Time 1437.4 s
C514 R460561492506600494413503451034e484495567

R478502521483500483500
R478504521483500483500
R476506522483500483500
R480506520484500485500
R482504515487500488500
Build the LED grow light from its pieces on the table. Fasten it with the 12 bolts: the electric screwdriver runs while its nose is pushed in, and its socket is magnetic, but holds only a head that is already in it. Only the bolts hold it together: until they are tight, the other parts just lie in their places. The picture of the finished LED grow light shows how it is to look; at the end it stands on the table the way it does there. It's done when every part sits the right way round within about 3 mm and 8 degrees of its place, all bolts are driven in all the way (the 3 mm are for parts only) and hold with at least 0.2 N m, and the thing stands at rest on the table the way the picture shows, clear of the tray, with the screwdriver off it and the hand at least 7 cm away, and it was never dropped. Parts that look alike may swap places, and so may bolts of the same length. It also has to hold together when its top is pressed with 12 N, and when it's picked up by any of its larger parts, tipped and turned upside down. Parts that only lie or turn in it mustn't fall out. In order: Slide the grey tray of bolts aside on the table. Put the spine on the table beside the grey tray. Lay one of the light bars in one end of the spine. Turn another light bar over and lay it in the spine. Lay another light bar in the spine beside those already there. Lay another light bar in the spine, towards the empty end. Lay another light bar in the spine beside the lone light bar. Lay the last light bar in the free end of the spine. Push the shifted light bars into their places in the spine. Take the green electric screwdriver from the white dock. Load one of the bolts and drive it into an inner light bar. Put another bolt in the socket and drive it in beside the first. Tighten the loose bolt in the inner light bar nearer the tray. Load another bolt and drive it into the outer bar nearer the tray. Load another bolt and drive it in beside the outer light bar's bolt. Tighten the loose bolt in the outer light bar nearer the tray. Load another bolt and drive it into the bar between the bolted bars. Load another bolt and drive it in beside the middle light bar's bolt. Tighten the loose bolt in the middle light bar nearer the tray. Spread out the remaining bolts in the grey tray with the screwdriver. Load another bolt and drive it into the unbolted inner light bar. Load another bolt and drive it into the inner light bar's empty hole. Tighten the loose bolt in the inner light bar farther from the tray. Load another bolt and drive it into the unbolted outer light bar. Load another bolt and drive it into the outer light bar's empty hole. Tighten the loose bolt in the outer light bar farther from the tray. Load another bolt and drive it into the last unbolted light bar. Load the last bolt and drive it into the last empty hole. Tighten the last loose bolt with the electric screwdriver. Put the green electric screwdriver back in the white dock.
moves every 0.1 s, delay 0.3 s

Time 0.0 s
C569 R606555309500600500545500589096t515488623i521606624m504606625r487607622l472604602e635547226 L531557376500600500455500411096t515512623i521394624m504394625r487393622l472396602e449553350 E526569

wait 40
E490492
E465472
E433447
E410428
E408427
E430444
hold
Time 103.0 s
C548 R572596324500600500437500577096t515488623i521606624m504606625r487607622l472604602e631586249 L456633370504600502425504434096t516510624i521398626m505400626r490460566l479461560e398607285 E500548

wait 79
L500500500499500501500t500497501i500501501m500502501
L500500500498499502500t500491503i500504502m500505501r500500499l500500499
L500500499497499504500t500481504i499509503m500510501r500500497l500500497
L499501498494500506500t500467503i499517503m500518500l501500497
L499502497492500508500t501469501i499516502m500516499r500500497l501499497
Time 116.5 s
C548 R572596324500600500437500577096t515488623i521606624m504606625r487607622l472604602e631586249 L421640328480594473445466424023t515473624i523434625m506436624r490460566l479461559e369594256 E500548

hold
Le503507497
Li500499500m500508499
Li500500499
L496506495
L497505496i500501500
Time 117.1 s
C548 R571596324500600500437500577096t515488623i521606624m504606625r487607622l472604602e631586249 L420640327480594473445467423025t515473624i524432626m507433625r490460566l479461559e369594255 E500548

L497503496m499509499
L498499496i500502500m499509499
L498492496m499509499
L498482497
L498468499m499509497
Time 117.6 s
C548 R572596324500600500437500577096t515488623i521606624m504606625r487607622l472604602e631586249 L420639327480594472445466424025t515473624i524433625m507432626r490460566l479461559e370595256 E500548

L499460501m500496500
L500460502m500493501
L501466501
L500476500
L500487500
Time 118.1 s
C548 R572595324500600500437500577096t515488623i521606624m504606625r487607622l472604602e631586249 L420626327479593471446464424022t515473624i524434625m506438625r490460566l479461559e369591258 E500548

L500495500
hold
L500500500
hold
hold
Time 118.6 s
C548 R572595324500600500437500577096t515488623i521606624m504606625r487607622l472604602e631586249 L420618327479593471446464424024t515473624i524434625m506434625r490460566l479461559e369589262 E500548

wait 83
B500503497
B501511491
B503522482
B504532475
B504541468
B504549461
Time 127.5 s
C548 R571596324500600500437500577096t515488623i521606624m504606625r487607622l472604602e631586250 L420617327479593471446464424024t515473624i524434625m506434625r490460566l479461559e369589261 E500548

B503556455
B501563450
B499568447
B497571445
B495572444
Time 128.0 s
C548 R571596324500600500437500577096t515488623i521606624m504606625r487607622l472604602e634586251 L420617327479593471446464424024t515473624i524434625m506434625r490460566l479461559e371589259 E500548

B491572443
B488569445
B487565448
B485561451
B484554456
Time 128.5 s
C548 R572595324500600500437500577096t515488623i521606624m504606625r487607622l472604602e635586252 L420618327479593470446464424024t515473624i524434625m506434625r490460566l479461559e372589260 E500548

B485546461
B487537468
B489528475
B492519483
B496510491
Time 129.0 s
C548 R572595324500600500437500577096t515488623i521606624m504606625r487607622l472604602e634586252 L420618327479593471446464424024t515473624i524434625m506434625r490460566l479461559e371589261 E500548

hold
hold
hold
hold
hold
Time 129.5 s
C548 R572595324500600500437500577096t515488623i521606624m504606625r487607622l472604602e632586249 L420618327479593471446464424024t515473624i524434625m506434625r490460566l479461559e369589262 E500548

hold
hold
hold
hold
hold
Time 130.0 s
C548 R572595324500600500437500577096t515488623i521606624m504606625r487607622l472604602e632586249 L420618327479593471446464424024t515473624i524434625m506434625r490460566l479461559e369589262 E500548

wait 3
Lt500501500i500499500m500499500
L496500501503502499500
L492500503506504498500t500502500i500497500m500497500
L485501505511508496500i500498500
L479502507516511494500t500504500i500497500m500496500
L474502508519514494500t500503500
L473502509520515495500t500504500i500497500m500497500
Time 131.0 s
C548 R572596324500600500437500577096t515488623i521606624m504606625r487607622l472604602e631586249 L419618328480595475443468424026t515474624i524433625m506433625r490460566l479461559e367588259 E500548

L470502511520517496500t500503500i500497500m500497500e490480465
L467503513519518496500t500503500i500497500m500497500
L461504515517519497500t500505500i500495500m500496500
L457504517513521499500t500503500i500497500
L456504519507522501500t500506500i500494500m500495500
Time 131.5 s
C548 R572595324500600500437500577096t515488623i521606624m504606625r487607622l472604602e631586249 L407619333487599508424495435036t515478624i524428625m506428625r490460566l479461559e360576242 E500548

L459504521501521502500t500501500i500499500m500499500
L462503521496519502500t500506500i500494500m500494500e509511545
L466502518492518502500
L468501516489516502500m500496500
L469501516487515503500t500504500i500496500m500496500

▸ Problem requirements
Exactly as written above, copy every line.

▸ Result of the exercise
Time 1437.4 s
C514 R460561492506600494413503451034e484495567

R478502521483500483500
R478504521483500483500
R476506522483500483500
R480506520484500485500
R482504515487500488500
Build the LED grow light from its pieces on the table. Fasten it with the 12 bolts: the electric screwdriver runs while its nose is pushed in, and its socket is magnetic, but holds only a head that is already in it. Only the bolts hold it together: until they are tight, the other parts just lie in their places. The picture of the finished LED grow light shows how it is to look; at the end it stands on the table the way it does there. It's done when every part sits the right way round within about 3 mm and 8 degrees of its place, all bolts are driven in all the way (the 3 mm are for parts only) and hold with at least 0.2 N m, and the thing stands at rest on the table the way the picture shows, clear of the tray, with the screwdriver off it and the hand at least 7 cm away, and it was never dropped. Parts that look alike may swap places, and so may bolts of the same length. It also has to hold together when its top is pressed with 12 N, and when it's picked up by any of its larger parts, tipped and turned upside down. Parts that only lie or turn in it mustn't fall out. In order: Slide the grey tray of bolts aside on the table. Put the spine on the table beside the grey tray. Lay one of the light bars in one end of the spine. Turn another light bar over and lay it in the spine. Lay another light bar in the spine beside those already there. Lay another light bar in the spine, towards the empty end. Lay another light bar in the spine beside the lone light bar. Lay the last light bar in the free end of the spine. Push the shifted light bars into their places in the spine. Take the green electric screwdriver from the white dock. Load one of the bolts and drive it into an inner light bar. Put another bolt in the socket and drive it in beside the first. Tighten the loose bolt in the inner light bar nearer the tray. Load another bolt and drive it into the outer bar nearer the tray. Load another bolt and drive it in beside the outer light bar's bolt. Tighten the loose bolt in the outer light bar nearer the tray. Load another bolt and drive it into the bar between the bolted bars. Load another bolt and drive it in beside the middle light bar's bolt. Tighten the loose bolt in the middle light bar nearer the tray. Spread out the remaining bolts in the grey tray with the screwdriver. Load another bolt and drive it into the unbolted inner light bar. Load another bolt and drive it into the inner light bar's empty hole. Tighten the loose bolt in the inner light bar farther from the tray. Load another bolt and drive it into the unbolted outer light bar. Load another bolt and drive it into the outer light bar's empty hole. Tighten the loose bolt in the outer light bar farther from the tray. Load another bolt and drive it into the last unbolted light bar. Load the last bolt and drive it into the last empty hole. Tighten the last loose bolt with the electric screwdriver. Put the green electric screwdriver back in the white dock.
moves every 0.1 s, delay 0.3 s

Time 0.0 s
C569 R606555309500600500545500589096t515488623i521606624m504606625r487607622l472604602e635547226 L531557376500600500455500411096t515512623i521394624m504394625r487393622l472396602e449553350 E526569

wait 40
E490492
E465472
E433447
E410428
E408427
E430444
hold
Time 103.0 s
C548 R572596324500600500437500577096t515488623i521606624m504606625r487607622l472604602e631586249 L456633370504600502425504434096t516510624i521398626m505400626r490460566l479461560e398607285 E500548

wait 79
L500500500499500501500t500497501i500501501m500502501
L500500500498499502500t500491503i500504502m500505501r500500499l500500499
L500500499497499504500t500481504i499509503m500510501r500500497l500500497
L499501498494500506500t500467503i499517503m500518500l501500497
L499502497492500508500t501469501i499516502m500516499r500500497l501499497
Time 116.5 s
C548 R572596324500600500437500577096t515488623i521606624m504606625r487607622l472604602e631586249 L421640328480594473445466424023t515473624i523434625m506436624r490460566l479461559e369594256 E500548

hold
Le503507497
Li500499500m500508499
Li500500499
L496506495
L497505496i500501500
Time 117.1 s
C548 R571596324500600500437500577096t515488623i521606624m504606625r487607622l472604602e631586249 L420640327480594473445467423025t515473624i524432626m507433625r490460566l479461559e369594255 E500548

L497503496m499509499
L498499496i500502500m499509499
L498492496m499509499
L498482497
L498468499m499509497
Time 117.6 s
C548 R572596324500600500437500577096t515488623i521606624m504606625r487607622l472604602e631586249 L420639327480594472445466424025t515473624i524433625m507432626r490460566l479461559e370595256 E500548

L499460501m500496500
L500460502m500493501
L501466501
L500476500
L500487500
Time 118.1 s
C548 R572595324500600500437500577096t515488623i521606624m504606625r487607622l472604602e631586249 L420626327479593471446464424022t515473624i524434625m506438625r490460566l479461559e369591258 E500548

L500495500
hold
L500500500
hold
hold
Time 118.6 s
C548 R572595324500600500437500577096t515488623i521606624m504606625r487607622l472604602e631586249 L420618327479593471446464424024t515473624i524434625m506434625r490460566l479461559e369589262 E500548

wait 83
B500503497
B501511491
B503522482
B504532475
B504541468
B504549461
Time 127.5 s
C548 R571596324500600500437500577096t515488623i521606624m504606625r487607622l472604602e631586250 L420617327479593471446464424024t515473624i524434625m506434625r490460566l479461559e369589261 E500548

B503556455
B501563450
B499568447
B497571445
B495572444
Time 128.0 s
C548 R571596324500600500437500577096t515488623i521606624m504606625r487607622l472604602e634586251 L420617327479593471446464424024t515473624i524434625m506434625r490460566l479461559e371589259 E500548

B491572443
B488569445
B487565448
B485561451
B484554456
Time 128.5 s
C548 R572595324500600500437500577096t515488623i521606624m504606625r487607622l472604602e635586252 L420618327479593470446464424024t515473624i524434625m506434625r490460566l479461559e372589260 E500548

B485546461
B487537468
B489528475
B492519483
B496510491
Time 129.0 s
C548 R572595324500600500437500577096t515488623i521606624m504606625r487607622l472604602e634586252 L420618327479593471446464424024t515473624i524434625m506434625r490460566l479461559e371589261 E500548

hold
hold
hold
hold
hold
Time 129.5 s
C548 R572595324500600500437500577096t515488623i521606624m504606625r487607622l472604602e632586249 L420618327479593471446464424024t515473624i524434625m506434625r490460566l479461559e369589262 E500548

hold
hold
hold
hold
hold
Time 130.0 s
C548 R572595324500600500437500577096t515488623i521606624m504606625r487607622l472604602e632586249 L420618327479593471446464424024t515473624i524434625m506434625r490460566l479461559e369589262 E500548

wait 3
Lt500501500i500499500m500499500
L496500501503502499500
L492500503506504498500t500502500i500497500m500497500
L485501505511508496500i500498500
L479502507516511494500t500504500i500497500m500496500
L474502508519514494500t500503500
L473502509520515495500t500504500i500497500m500497500
Time 131.0 s
C548 R572596324500600500437500577096t515488623i521606624m504606625r487607622l472604602e631586249 L419618328480595475443468424026t515474624i524433625m506433625r490460566l479461559e367588259 E500548

L470502511520517496500t500503500i500497500m500497500e490480465
L467503513519518496500t500503500i500497500m500497500
L461504515517519497500t500505500i500495500m500496500
L457504517513521499500t500503500i500497500
L456504519507522501500t500506500i500494500m500495500
Time 131.5 s
C548 R572595324500600500437500577096t515488623i521606624m504606625r487607622l472604602e631586249 L407619333487599508424495435036t515478624i524428625m506428625r490460566l479461559e360576242 E500548

L459504521501521502500t500501500i500499500m500499500
L462503521496519502500t500506500i500494500m500494500e509511545
L466502518492518502500
L468501516489516502500m500496500
L469501516487515503500t500504500i500496500m500496500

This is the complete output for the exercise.